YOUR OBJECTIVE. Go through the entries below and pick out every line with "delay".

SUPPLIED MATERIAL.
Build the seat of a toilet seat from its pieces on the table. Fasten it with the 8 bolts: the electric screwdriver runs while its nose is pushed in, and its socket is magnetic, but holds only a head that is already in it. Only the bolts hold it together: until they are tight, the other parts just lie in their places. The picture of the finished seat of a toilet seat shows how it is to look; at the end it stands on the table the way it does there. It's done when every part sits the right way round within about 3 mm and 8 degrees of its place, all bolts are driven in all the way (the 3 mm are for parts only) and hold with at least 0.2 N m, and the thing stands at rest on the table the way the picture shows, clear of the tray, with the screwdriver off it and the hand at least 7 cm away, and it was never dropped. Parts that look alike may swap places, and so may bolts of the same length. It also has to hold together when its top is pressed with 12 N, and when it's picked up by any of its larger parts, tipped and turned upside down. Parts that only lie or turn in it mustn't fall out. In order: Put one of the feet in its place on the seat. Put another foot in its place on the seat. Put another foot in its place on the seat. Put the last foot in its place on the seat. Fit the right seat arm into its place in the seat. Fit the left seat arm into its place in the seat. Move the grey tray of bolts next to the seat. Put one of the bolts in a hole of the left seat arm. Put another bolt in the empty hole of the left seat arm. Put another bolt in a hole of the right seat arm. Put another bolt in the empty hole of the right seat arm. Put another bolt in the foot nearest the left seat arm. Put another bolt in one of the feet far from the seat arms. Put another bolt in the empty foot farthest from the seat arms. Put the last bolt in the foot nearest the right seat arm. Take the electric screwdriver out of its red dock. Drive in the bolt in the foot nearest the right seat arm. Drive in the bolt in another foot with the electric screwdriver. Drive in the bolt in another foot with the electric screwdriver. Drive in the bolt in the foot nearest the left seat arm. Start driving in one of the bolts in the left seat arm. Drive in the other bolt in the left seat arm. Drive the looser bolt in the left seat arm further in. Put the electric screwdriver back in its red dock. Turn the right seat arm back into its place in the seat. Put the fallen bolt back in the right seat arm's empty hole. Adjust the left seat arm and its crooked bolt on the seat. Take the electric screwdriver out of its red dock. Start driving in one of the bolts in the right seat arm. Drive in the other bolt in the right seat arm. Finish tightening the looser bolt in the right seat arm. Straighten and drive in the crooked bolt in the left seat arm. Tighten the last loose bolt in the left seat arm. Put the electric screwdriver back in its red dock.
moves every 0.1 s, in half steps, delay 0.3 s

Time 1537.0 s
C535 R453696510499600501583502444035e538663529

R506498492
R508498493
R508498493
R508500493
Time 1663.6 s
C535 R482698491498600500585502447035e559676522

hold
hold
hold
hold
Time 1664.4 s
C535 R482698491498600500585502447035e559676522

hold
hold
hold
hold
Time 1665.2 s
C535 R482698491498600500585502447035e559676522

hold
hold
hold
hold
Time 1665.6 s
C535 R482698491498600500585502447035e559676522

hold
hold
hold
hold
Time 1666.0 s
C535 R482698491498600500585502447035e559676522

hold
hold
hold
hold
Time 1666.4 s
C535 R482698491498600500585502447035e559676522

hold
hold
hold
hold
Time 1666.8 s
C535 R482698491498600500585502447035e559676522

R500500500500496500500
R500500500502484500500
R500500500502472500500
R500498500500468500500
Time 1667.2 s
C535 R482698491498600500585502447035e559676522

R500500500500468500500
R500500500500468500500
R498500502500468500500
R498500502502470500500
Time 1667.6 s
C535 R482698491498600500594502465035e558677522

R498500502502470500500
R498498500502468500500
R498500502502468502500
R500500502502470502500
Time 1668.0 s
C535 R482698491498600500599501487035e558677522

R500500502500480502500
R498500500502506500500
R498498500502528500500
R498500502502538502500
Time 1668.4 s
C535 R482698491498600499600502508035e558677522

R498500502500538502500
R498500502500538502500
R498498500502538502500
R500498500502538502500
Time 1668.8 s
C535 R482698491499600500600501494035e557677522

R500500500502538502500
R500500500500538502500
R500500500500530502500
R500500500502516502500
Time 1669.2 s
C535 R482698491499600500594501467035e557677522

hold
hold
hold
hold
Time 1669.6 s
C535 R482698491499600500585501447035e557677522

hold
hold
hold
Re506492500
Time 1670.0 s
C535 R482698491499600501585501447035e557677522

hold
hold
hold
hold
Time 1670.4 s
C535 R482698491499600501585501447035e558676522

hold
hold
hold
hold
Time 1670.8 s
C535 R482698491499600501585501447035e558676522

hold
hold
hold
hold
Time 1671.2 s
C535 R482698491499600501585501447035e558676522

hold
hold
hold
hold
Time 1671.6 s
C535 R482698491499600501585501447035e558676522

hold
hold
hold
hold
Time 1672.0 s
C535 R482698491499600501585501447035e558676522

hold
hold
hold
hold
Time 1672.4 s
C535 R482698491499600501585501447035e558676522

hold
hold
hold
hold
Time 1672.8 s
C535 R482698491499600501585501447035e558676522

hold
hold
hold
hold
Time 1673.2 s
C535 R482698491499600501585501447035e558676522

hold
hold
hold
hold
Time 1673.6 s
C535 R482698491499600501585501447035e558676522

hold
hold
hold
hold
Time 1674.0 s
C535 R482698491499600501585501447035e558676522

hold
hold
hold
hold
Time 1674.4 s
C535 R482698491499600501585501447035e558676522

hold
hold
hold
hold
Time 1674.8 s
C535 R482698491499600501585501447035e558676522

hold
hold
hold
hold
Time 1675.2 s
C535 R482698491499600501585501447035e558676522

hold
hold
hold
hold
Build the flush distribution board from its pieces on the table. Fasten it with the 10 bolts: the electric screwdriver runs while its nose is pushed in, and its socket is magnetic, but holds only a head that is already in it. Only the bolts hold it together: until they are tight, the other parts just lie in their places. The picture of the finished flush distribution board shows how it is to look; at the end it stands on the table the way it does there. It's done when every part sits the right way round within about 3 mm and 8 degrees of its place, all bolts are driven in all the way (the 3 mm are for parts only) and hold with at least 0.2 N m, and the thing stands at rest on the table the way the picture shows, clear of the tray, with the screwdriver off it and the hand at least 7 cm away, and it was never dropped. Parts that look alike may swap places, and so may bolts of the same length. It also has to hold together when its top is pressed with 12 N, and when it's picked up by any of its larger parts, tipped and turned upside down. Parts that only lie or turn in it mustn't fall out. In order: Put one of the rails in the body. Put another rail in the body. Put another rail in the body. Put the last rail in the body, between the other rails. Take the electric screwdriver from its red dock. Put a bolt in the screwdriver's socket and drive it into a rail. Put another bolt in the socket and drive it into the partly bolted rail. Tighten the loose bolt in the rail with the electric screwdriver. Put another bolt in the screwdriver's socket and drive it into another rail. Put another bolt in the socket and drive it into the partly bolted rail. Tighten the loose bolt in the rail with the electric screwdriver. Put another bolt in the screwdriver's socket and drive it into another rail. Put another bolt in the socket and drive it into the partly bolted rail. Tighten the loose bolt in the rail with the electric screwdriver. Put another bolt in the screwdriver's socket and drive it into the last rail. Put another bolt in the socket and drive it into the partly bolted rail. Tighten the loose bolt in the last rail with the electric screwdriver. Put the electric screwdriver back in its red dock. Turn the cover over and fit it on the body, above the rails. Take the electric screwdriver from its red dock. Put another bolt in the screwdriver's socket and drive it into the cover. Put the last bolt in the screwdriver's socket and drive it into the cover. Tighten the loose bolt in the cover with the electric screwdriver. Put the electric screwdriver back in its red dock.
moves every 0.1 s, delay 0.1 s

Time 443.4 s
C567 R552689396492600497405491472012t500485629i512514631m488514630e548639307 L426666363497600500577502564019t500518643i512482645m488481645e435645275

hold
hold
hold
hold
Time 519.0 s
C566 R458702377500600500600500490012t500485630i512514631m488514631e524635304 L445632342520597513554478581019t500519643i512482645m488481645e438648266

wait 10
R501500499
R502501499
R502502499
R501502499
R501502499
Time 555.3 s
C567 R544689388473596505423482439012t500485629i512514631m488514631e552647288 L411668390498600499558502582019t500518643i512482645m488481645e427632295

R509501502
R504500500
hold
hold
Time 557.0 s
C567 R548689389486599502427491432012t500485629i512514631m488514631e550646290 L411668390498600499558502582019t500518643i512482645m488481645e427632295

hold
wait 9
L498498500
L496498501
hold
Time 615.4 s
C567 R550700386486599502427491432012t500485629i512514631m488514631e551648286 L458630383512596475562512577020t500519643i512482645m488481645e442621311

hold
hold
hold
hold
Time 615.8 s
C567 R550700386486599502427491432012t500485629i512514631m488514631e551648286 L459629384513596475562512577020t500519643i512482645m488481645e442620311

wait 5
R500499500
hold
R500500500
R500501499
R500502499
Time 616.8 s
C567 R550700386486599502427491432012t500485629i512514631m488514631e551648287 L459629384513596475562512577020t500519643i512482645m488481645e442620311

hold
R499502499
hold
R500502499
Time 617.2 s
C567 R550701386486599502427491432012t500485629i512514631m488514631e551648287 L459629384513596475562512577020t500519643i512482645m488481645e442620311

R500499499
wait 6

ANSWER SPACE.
moves every 0.1 s, in half steps, delay 0.3 s
moves every 0.1 s, delay 0.1 s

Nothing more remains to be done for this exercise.